Exploring Curriculum

 

Image by kalhh from Pixabay

A definition:

Curriculum:

A nasty word conjuring up images of desks placed in isolation, checklists and a hurry up and finish mentality. Something that interferes with exploration and the natural processes of learning, creativity and curiosity.

This week we started exploring What is curriculum?  and I found myself pleasantly surprised with the actual ambiguity of a term I had long considered to be rigid and fixed. While the definition I propose above does not account for all of my experiences with curriculum, it surely comprised the vast majority of my early teaching experiences. I recall the checklist of outcomes I ran through, determined that all students should encounter each one before the end of the school year. After a few years as a teacher, my mentality around this began to change, and with the introduction of the newest curriculum, this changed even further. However, restraints are still there and I began to question the checklist even further during the time of COVID teaching and again after viewing one of the readings for the week by Egan, “Learning in Depth in a Franciscan Friary cell”.  In this blog post, Egan discusses the idea of Learning in Depth ( LiD) and reflects on his life experiences as a Franciscan novice in connection to this concept. The quote Egan used, by Thomas à Kempis, to encapsulate this experience into a singular sentences was “Your cell, if you consistently work in it, becomes sweet, but if you keep not to it, it becomes tedious and distasteful.” What Egan proposes is that time spent learning in depth allows learners to explore a topic in great detail leading to further interest and it thus “becomes sweet”. The opposite, which is often the case when checking off boxes, is that learners do not have the time to explore topics in depth and rather send time skimming the surface. This may result in learning (can we call this learning?) that feels “tedious and distasteful” as opposed to joyful.

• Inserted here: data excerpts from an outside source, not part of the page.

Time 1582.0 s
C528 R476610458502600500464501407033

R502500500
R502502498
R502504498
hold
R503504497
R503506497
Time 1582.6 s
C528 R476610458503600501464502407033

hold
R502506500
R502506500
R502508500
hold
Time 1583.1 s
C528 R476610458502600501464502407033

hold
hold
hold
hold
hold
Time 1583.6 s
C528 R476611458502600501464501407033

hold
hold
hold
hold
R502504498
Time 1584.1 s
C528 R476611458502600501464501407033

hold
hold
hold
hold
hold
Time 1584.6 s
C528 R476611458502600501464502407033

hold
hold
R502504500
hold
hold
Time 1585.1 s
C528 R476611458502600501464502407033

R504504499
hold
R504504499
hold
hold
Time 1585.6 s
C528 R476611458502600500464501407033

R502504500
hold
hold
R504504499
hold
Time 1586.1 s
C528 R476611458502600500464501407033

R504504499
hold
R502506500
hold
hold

Given this, how can one not want to include LiD within their curriculum? Do we as teachers not strive to create learning experiences such as these for our students? Can LiD and curriculum exist simultaneously? Is curriculum only defined by ministry documents, or is the scope larger than that? Curious, I spent a few minutes exploring some of the introductions within some of the Ministry documents. One notable quote from the ELA 8 document is the statement that “The components of the curriculum work together in a dynamic and flexible way to support deeper learning”. While this is included within the introduction for this particular course, I’m curious about how often this is considered within course planning and whether the content allows for the time needed to create deep learning.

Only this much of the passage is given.